Além disso, a marca promove ações sociais com crianças carentes no Estado do Rio, todas ligadas também aos Jogos Olímpicos e Paralímpicos (para atletas com deficiências físicas) do Rio de 2016. E há, desde 2013, parceria com a escola de samba Acadêmicos do Salgueiro, atividade que tem sua origem essencialmente ligada aos negros (a Mercedes-Benz tem ação parecida com a escola Rosas de Ouro, em São Paulo).

"Temos a diversidade como conceito básico de nossa operação no dia a dia", afirmou o diretor de Comunicação Corporativa da marca, João Veloso Júnior. Longe de qualquer jargão empresarial, a prática é levada a sério pela marca, que conta com um "Comitê de Diversidade" para definir ações internas e externas (como a definição sobre quem vai aparecer em campanhas e ações), bem como para coibir ou punir eventuais abusos. 

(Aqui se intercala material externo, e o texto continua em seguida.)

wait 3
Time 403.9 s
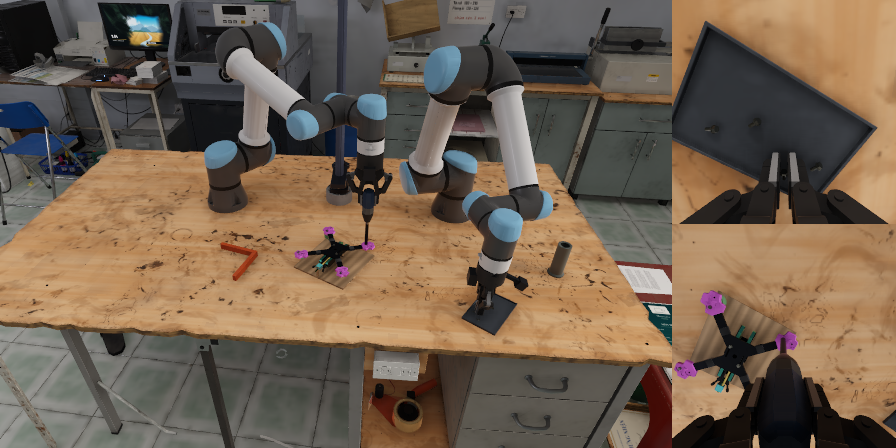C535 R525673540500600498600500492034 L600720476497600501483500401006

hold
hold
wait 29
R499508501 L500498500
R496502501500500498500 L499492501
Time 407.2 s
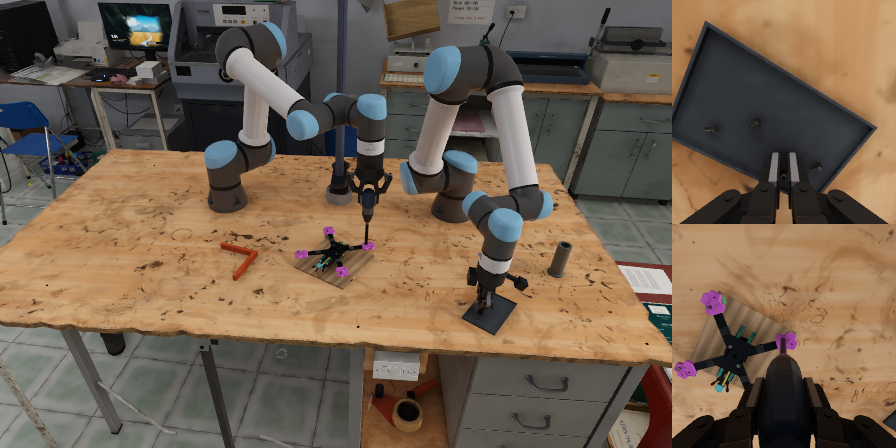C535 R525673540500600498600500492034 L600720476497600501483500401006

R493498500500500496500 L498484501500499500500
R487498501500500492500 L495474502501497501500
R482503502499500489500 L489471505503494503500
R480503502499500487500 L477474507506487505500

"Há até uma linha interna para denúncia de abusos dentro da empresa, já que a política para o preconceito é de tolerância zero", aponta o executivo. "O mundo é este caldeirão cultural que mistura tudo, então nossa empresa precisa respeitar isso. Basta ver nossa linha de CEOs, na qual o presidente global é brasileiro [Carlos Ghosn, chefão da Aliança Renault-Nissan], o vice-presidente sênior Hari Nada é japonês, mas tem origem brasileira", complementa Veloso.

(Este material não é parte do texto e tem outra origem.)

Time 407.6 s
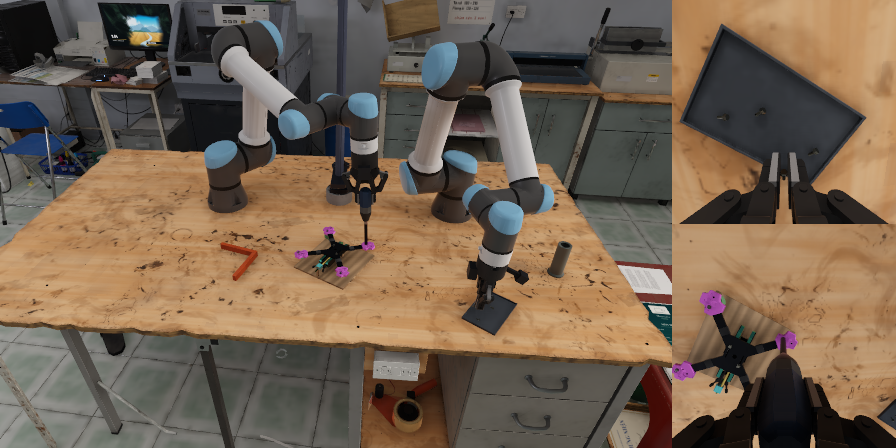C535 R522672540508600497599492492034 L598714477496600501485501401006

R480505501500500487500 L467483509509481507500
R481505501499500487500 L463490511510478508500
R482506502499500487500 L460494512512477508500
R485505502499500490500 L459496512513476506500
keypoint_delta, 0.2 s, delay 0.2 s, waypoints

Ainda não é possível medir um retorno comercial da ação afirmativa da Nissan, mas a marca é uma das poucas marcas generalistas a avançar em participação (ainda que timidamente) no mercado nacional este ano: de 2,17/2,18% em 2013 e 2014 para 2,47% este ano. "É difícil medir resultados, porque não é questão puramente comercial. Se você não tiver valores na cultura da empresa, soa falso ter apenas a publicidade", explica Veloso. "Quando isso está na cultura da empresa, você ajuda a trazer pessoas com boa mentalidade, que pensam que não pode haver discriminação de raça, de credo, de gênero, nem de jovens ou idosos".

Longa estrada

São boas ações da marca, mas o panorama do mercado é ruim: embora não haja números étnicos específicos da indústria automotiva, a participação de negros no mercado de trabalho (e, portanto, consumidor) cresceu em 2015. Dados do Dieese (Departamento Intersindical de Estatística e Estudos Socioeconômicos) divulgados esta semana nos Estados de São Paulo e da Bahia (estado com maior predominância de negros e pardos no país) confirmam isso. 

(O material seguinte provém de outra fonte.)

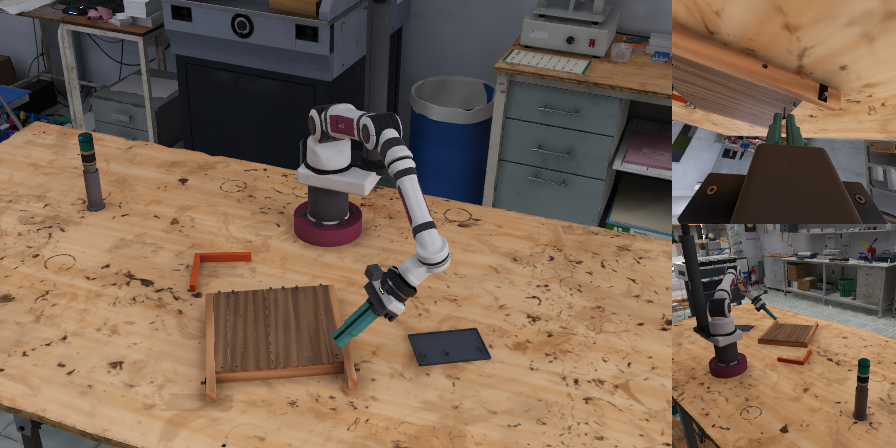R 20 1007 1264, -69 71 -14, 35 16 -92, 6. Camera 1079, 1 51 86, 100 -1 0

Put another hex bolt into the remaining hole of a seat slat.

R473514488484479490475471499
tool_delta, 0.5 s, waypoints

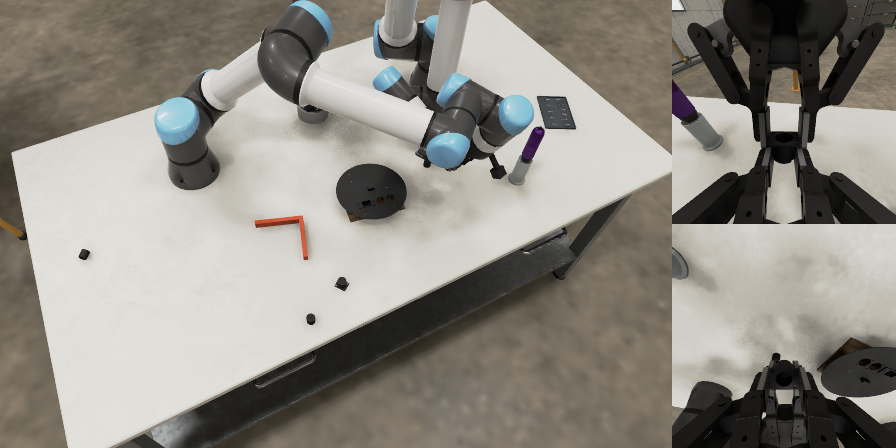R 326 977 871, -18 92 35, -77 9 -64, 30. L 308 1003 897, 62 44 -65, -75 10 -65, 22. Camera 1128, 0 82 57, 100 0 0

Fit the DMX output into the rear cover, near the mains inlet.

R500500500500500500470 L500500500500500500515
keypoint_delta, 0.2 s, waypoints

No total, são cerca de 15 milhões de negros no país (mais de 7,5% da população) e mais de 43 milhões de pardos (descendentes de negros em mistura com outras raças, com 43%), segundo o IBGE, resultando no maior grupo étnico do Brasil. Na Bahia, a soma de ambos pode passar dos 80% de acordo com os indicadores. 

Ainda assim, negros não são enxergados (como reflexo, não são mostrados) como público consumidor pela indústria automotiva nacional. Longe de qualquer viés social, usando apenas a lógica capitalista, ignorar qualquer fatia de potencial público consumidor pode levar a perdas gigantes e até a suicídio comercial, tanto em tempos de maré alta, quanto de crise de vendas como a atual -- o país espera retração na casa de 20% a 27% até o final do ano, para pelo menos 2,8 milhões de unidades, ante 3,5 milhões de 2014. 

Nesta leitura e voltando ao tema que abre esta reportagem, ainda que não sejam exemplo em termos de convivência social, os EUA realmente dão aula: segundo o censo americano de 2014, os negros por lá são minoria, representam 13% da população, com quase 46 milhões de habitantes. Mas movimentam mais de US$ 900 bilhões anuais na economia daquele país e nenhuma empresa séria pode fechar os olhos a tal número. O mesmo vale para Europa, Japão e qualquer mercado, com qualquer etnia. É uma estrada bem pavimentada e usá-la é algo lógico: diversificar a imagem das marcas com expoentes de qualquer origem racial é o melhor e mais rentável caminho.

Editor de UOL Carros, Eugênio Augusto Brito é negro.